US-based oil major ExxonMobil has filed for arbitration to settle the future of operations in the Stabroek block offshore of Guyana.
ExxonMobil currently operates the Stabroek block on behalf of a consortium made up of itself (45%), Hess Corp (30%) and CNOOC of China (25%).
Chevron Corp, the maker of the Texaco lubricant and grease range, is currently looking to acquire Hess along with its stake in the Stabroek block, but ExxonMobil asserts that it has first-refusal rights on assets in the block.

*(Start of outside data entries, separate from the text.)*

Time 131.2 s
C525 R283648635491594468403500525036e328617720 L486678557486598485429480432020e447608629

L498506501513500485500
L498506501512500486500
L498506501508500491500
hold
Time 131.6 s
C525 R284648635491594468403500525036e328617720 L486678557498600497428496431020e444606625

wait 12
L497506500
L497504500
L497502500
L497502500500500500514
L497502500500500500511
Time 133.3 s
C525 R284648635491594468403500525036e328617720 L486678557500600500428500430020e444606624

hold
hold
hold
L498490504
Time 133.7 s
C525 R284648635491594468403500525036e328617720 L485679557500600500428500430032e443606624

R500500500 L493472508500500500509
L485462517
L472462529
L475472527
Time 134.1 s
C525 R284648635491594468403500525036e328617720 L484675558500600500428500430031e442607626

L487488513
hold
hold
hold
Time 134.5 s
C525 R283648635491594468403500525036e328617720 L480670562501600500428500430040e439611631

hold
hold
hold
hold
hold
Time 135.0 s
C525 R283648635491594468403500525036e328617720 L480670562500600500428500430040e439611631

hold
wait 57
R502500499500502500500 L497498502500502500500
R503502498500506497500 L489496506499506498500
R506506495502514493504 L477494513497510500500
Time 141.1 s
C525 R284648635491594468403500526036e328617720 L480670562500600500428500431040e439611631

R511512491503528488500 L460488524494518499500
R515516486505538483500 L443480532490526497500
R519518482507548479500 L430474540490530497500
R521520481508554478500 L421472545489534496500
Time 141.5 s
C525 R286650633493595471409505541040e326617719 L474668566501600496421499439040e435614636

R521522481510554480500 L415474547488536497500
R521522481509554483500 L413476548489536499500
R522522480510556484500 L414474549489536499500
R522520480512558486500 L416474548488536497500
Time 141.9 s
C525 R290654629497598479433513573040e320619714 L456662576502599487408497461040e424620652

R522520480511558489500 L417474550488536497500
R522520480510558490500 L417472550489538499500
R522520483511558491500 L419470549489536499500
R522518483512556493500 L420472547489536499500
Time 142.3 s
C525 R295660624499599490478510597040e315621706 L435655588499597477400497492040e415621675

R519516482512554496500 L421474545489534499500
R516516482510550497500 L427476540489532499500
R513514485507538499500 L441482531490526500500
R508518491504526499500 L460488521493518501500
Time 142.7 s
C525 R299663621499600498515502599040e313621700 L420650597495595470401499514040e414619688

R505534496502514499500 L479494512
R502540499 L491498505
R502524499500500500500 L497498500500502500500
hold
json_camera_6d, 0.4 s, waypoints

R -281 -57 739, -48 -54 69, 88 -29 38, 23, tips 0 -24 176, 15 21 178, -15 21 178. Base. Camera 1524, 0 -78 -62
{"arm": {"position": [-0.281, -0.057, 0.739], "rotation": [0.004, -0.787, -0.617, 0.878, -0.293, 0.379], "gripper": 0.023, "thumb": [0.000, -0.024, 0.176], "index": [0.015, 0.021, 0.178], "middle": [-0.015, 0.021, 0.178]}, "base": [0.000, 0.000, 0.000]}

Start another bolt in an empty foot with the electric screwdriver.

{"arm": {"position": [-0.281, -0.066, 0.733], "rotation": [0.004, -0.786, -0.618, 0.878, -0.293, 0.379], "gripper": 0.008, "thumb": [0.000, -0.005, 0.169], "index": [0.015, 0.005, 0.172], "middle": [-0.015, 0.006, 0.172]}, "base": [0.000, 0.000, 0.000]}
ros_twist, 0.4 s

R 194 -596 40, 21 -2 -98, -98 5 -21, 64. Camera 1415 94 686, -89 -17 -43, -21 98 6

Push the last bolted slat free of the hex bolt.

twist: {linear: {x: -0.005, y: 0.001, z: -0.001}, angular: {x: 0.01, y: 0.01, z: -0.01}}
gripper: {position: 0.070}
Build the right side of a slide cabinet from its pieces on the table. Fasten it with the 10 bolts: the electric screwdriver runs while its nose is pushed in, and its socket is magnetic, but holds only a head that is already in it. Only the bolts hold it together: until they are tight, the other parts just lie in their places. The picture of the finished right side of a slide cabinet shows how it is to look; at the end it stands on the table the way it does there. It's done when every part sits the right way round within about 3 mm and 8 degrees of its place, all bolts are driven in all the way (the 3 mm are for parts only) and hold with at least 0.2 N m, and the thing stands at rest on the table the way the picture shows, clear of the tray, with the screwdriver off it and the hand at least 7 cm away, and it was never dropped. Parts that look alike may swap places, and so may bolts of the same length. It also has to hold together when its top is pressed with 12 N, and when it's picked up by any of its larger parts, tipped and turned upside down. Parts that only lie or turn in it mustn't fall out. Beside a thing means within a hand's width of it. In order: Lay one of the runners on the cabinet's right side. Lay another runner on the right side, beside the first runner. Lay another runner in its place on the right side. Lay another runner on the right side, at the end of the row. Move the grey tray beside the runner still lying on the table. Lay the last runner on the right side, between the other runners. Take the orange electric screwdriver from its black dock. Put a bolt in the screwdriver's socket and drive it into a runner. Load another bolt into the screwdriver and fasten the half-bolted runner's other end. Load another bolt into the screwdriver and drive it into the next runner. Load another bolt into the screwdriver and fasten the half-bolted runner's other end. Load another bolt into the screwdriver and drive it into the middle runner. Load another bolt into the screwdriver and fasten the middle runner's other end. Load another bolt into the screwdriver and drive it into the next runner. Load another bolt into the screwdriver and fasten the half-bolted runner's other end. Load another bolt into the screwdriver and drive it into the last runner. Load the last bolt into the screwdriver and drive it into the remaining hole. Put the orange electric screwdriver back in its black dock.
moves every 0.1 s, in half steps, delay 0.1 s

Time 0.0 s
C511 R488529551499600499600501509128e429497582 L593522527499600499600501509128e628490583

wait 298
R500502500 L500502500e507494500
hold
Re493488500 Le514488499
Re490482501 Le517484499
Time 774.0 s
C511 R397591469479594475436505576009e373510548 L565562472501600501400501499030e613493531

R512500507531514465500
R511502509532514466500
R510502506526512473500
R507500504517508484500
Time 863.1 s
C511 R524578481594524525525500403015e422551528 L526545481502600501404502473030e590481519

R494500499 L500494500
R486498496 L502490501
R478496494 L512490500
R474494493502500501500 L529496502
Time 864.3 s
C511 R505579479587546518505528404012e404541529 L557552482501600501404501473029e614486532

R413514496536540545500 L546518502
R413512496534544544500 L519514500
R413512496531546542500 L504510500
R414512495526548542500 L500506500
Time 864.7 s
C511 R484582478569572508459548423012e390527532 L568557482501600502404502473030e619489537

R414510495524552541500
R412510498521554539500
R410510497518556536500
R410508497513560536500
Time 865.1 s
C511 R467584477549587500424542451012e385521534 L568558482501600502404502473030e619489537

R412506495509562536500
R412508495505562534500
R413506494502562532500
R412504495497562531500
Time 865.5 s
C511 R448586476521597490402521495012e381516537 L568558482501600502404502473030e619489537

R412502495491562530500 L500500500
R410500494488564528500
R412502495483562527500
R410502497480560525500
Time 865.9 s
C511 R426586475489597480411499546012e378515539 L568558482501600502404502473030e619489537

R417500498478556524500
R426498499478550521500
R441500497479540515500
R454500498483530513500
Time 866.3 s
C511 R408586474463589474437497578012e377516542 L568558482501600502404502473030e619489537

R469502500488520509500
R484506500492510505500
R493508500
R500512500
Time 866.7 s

A senior vice president at ExxonMobil, Neil Chapman, was quoted by the Financial Times as saying:
“We’re confident that within this contract, we have pre-emption rights, and we have filed for arbitration to make sure that we can secure those pre-emption rights…The rights are to give us the opportunity to look at the value, which we can then match, should we choose to do so.”
Chapman’s words suggest that the company is considering making its own offer for Hess’s share in the block, which would take its interest to 75%. This reflects the value it is placing on the block, where oil reserves are currently estimated at around 11 billion barrels after making over 30 significant discoveries.
For their part, Chevron and Hess have stated that they do not believe the rights of first-refusal apply in this case because Chevron is acquiring Hess in its entirety, rather than just purchasing the Stabroek assets. Chapman said that a typical case of contract arbitration usually takes at least half a year.